You have just finished a season in which you remarkably won 10 games after being below five hundred last year. You make it to the SEC championship, play a great first half and then get blown out in the second. You have an elite defense. Your offense has been effective, but not great. You have talented lineman, but only one deep per position. You have a talented running back, but he has been hurt and has an attitude. You have a quarterback who leads the conference in touchdown passes but also in interceptions, he’s also sixth in the conference in accuracy, come to think of it your quarterbacks have never been that accurate. Your fans love your defensive coordinator, but ridicule your offensive coordinator. After last season most of them wanted you to find another job.

Welcome to Mark Richt’s world. We have all talked a lot about Georgia’s offensive challenges. We all want to see it improve. I’ll discuss three possible ways of looking at the problem.

1. It’s a problem of leadership with Mike Bobo and Mark Richt

2. It’s a personnel problem involving the depth on the offensive line and running backs, and accuracy at quarterback.

So put yourself in Mark Richt’s position. You want to improve your offense for 2012. What do you do?

I see the arguments for the problem of leadership. That Mike Bobo simply does not have the skills to make appropriate adjustments when one series of plays or phase of his gameplan doesn't work. Probably the Boise State game is a good case in point for that. Additionally you can say rightly, that the tendency to go conservative prevents the offense from progressing to the next level. This has happened frequently. If we conceed that the two problems of "failure to adjust," and "overly conservative" playcalling are problems we can agree on, I think there are two more questions to ask before laying this at Bobo's feet. Is this what Mark Richt has asked him to do? If he's doing his job, to me it's hard to ask to remove him. Maybe the beef is with Richt. Second, is relying on the defense a problem? Isn't this almost exactly the formula which LSU has used (clearly with tactical differences) to win the SEC this year? Isn't this how Alabama does it as well?
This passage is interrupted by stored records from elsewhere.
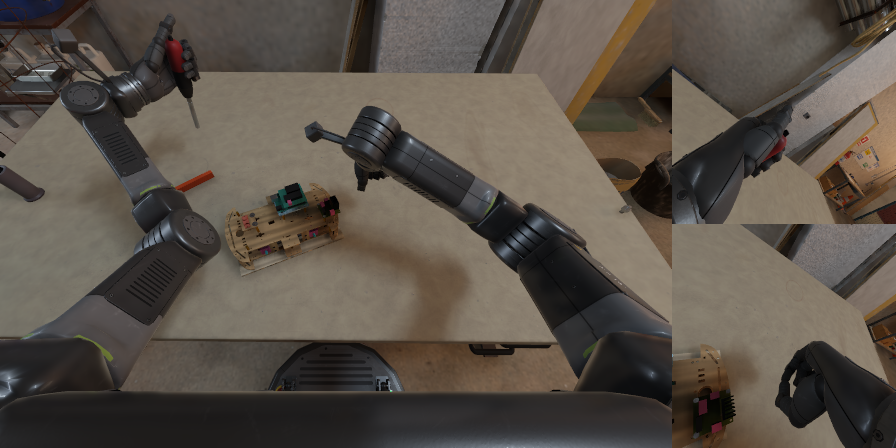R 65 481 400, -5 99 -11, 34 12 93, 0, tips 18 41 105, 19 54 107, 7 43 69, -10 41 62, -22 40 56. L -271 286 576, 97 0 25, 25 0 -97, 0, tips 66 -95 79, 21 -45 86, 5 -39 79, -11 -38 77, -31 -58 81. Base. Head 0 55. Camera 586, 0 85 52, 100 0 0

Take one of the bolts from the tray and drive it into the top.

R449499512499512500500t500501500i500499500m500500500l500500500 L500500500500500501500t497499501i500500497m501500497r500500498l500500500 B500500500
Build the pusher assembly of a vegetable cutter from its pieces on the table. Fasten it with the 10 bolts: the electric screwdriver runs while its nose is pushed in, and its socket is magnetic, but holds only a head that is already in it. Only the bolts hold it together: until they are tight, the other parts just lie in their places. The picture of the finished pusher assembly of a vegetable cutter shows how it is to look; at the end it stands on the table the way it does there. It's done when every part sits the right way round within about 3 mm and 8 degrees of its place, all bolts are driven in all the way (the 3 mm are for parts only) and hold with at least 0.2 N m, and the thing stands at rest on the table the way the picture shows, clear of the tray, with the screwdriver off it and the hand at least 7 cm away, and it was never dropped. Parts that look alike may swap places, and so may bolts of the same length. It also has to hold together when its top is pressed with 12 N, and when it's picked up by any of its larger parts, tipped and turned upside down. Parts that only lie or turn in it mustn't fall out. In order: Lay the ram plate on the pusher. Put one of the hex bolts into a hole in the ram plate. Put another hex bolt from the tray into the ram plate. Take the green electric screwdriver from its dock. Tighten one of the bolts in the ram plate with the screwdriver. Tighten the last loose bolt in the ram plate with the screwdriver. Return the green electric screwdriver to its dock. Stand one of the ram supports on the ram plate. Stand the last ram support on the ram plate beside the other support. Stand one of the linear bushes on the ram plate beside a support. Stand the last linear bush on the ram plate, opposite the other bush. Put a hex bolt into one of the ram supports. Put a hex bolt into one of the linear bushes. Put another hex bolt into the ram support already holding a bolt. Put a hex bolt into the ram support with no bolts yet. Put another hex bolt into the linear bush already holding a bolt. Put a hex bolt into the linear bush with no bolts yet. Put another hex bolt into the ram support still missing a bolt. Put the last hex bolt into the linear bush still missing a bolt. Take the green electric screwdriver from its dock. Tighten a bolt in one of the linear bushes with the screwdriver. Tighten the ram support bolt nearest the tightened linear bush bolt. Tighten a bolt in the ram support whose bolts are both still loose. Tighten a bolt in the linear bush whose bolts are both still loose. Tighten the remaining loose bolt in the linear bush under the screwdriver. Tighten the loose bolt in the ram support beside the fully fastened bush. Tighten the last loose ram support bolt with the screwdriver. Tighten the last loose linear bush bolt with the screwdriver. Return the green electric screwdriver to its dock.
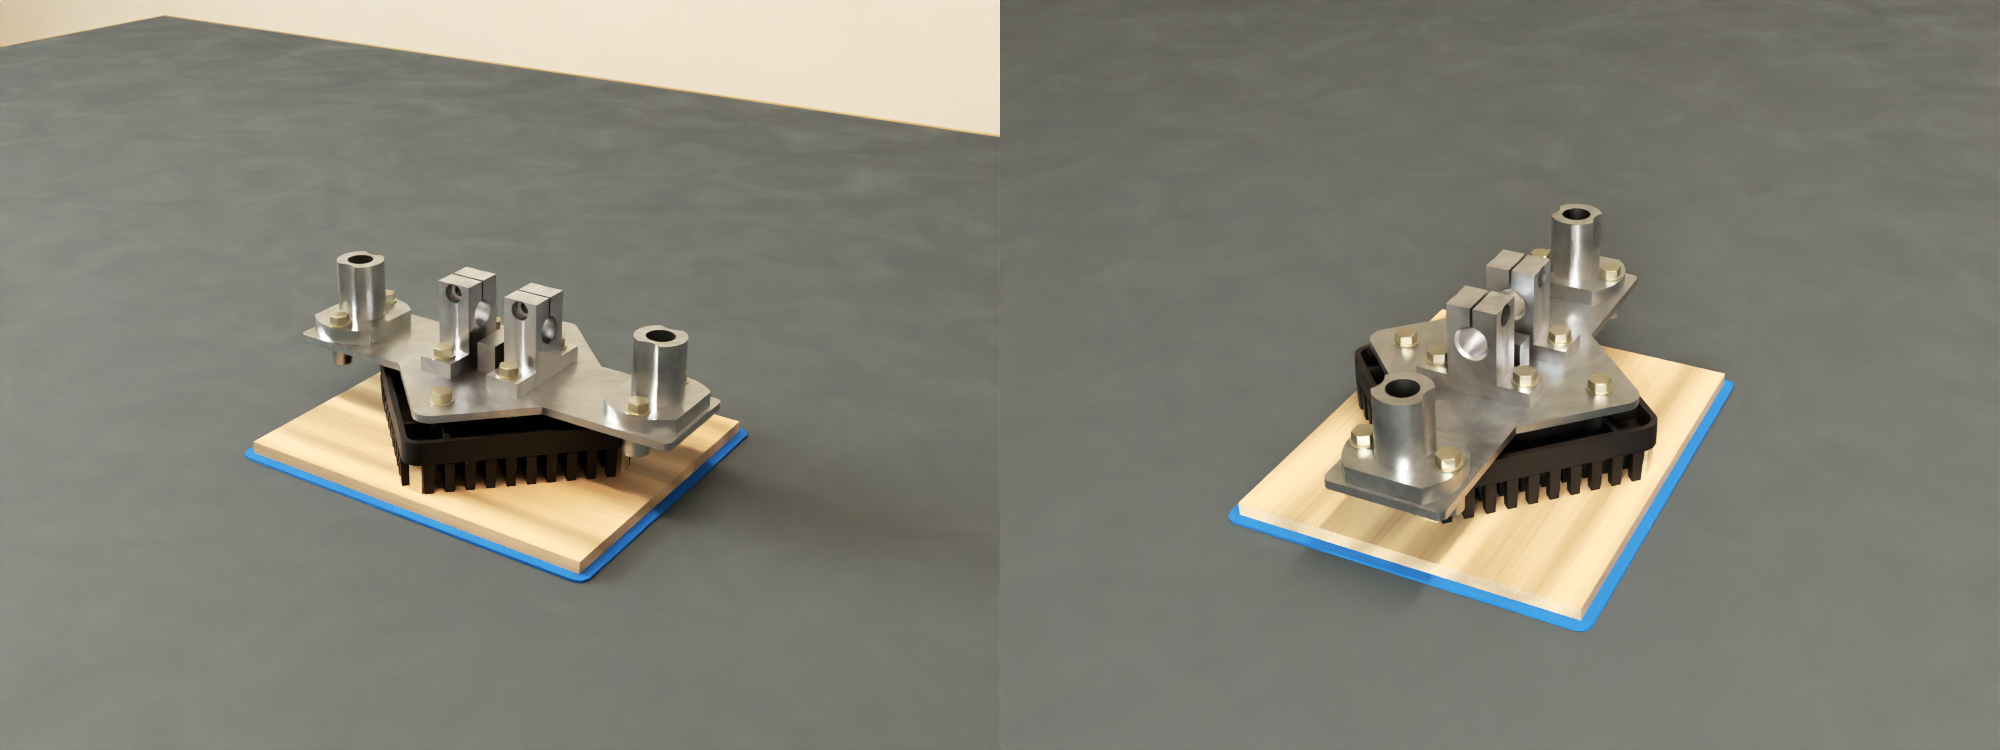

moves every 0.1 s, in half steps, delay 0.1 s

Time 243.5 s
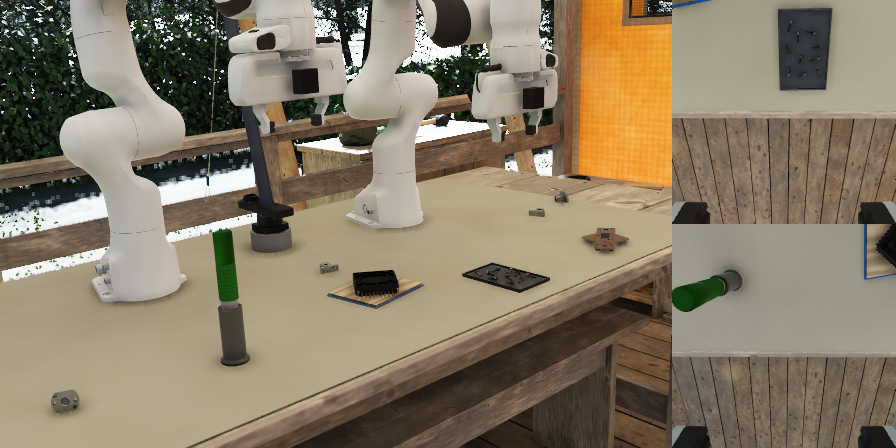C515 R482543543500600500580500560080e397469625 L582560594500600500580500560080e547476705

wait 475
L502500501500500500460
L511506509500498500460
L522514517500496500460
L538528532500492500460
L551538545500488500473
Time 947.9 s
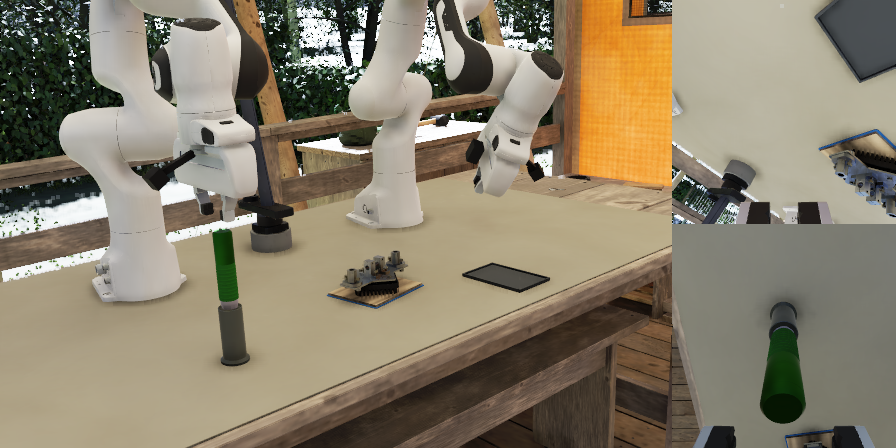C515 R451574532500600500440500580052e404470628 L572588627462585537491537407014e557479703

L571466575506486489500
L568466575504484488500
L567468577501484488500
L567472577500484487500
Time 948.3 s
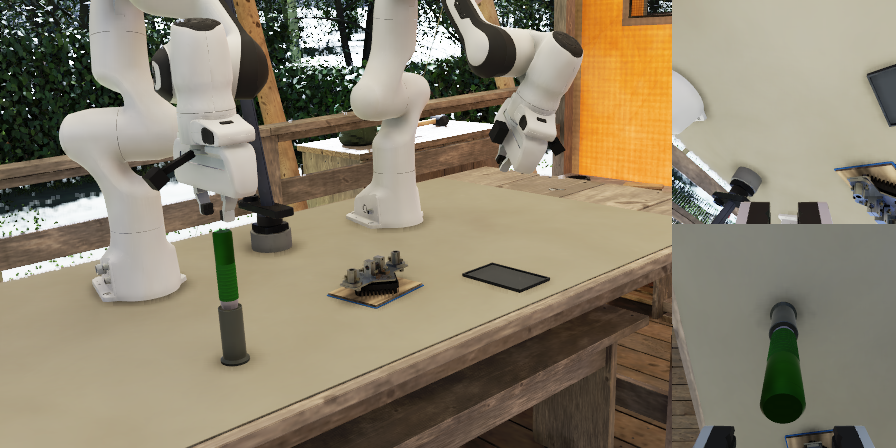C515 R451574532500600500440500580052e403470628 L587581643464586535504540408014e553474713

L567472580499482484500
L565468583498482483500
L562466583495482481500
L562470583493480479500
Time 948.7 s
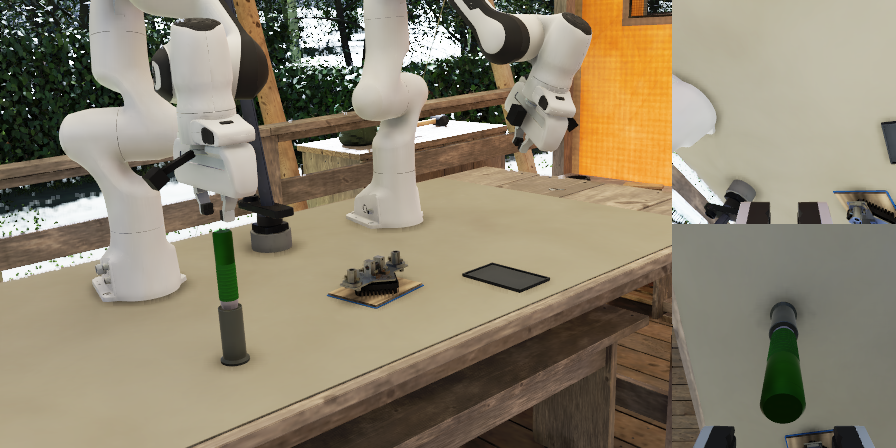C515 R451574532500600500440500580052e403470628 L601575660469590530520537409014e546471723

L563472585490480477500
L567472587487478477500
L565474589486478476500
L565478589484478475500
I do not know the answer to the first question, only Mark Richt and his staff do. Regarding the second question, I personally think that you create a problem on a team by holding one unit, the defense to a standard of excellence, and another, the offense, to a standard of less than excellence. It's a disservice to the players on the defensive side of the ball who have to shoulder more of the burden to win a game, and a disservice to the offensive players who don't realize their potential.

Regardless, let's consider the Bobo/Richt braintrust as a potential source for improvement. I'm not an x's and o's guy, but I would suggest the following. 1) Balance is less important than success don't run for the sake of running or pass for the sake of passing. Develop a core competency and do it well 2) every time you touch the ball the goal should be a touchdown, controlling the clock and keeping the other offenses off the field are fine things. Points are better. Every seen a defense with a lead get tired?

If you think that Mike Bobo simply doesn't have the chops to take this team to the next level, well it's a painful process, and nobody wants anyone to get fired, but if Mark Richt gets to that decision, his course of action becomes very clear. He's proved he can hire a great coordinator.

Considering another area which Vineyard Dawg has brought up, Isaiah Crowell (I'm going to refrain from your euphemism since my wife has a SB nation account and I could get in trouble for that one), or more generally running backs. Georgia ran the ball a lot in 2011. 42 times per game, third in the conference behind only LSU (44) and basically tied with South Carolina. LSU's most frequent runner, Spencer Ware has 31% of their carries, Michael Ford has 22% and Alfred Blue and Kenny Hilliard combine for another 24%. Isaiah Crowell has a similar workload to Spencer Ware (34% of Georgia's carries on a similar amount of total rushes), but much less than say Trent Richardson who gets the ball 56% of the time Alabama runs it. Let's cut through the numbers and say, Alabama and LSU have several running backs with elite talent who are physically ready to play in the SEC. Georgia has a running back with elite talent in Isaiah Crowell, but I think there is a pretty good argument that a redshirt would have been good for him. Crowell and the (preferably three or so others) whoever else is going to run the ball has to get stronger, healthier, and meaner in 2011 or, Georgia has to throw the ball more and run it less.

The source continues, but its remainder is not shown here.